「そうですね、僕にとってのインターネットビジネスモデルとは、理論上、無限にリーチできる変動費ゼロのプラットフォームでした」。そう言って、強調するために彼は繰り返した。
「無限にリーチ。変動費ゼロ」
その言葉は、インターネットの破壊力を端的に言いあらわしていた。この20年間で最も成功したテック企業には、資本投資を最小限に抑え、ユーザー間の相互作用を促すことで価値を生み出す「プラットフォームビジネス」がいくつか挙げられる。そうしたビジネスモデルには通常、強力な「ネットワーク効果」がある。参加者が増えるほど、すべてのユーザーにとってプラットフォームの価値が高まるというわけだ。たとえば、のちにソフトバンクが出資することになるウーバーがそのいい例だ。ドライバーが増えるにつれてユーザーの待ち時間が減り、車両オプションが増えて、より多くの顧客を呼び込み、さらにドライバーが集まる。まさに典型的な「ネットワーク効果」あるいは「自己強化的なフライホイール(弾み車)効果」が生まれている。こうしたビジネスモデルのもうひとつの特徴は、「勝者総取り」の力学だ。ある時点でそのプラットフォームがすっかり定着してしまい、ライバルが取って代わることがほぼ不可能になるからだ。
唯一の後悔は資産を失ったことではなく…
「僕はかなり早い段階でそのことに気づいて、これは積極的に投資しなければならない千載一遇のチャンスだと思いました」と彼は続けた。
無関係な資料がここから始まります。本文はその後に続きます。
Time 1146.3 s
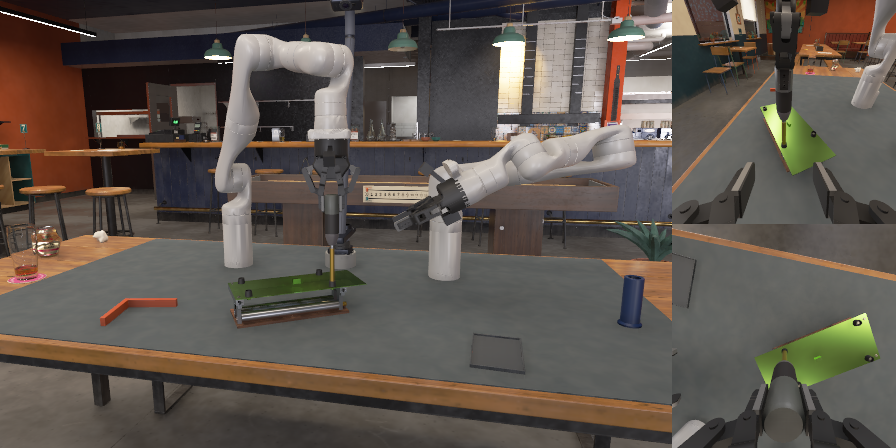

「唯一後悔してるのは、もっとお金があればさらに投資できたのにということですね」
なるほど。まるでイカロス〔ギリシャ神話に登場する優れた工匠ダイダロスの息子。父親が鳥の羽と蝋で作った翼で空を飛び、太陽に近づきすぎたために蝋が溶けて海に墜落する〕が太陽にもっと近づけばよかったと言っているようなものだ。
2000年2月、ソフトバンクの企業価値はピークに達し、2000億ドル近くにのぼった。
ところがバブルがはじけると、その株価と孫個人の純資産は95パーセントも減少し、彼の名は「史上最大の個人資産の損失」によってギネスブックに載ることとなった。590億ドルもの紙上の富(金融資産)の喪失。この記録は20年以上にもわたって破られなかったが、2022年になってようやくイーロン・マスクが更新した(ただしマスクはその後、半年で大半を回収している)。
並の人間なら、意図的にしろ、そうでなかったにしろ、利益を確定せずに株をもちつづけてしまった決断に苛まれるところだ。だが孫の場合は、“並”であることこそが最大の屈辱だった。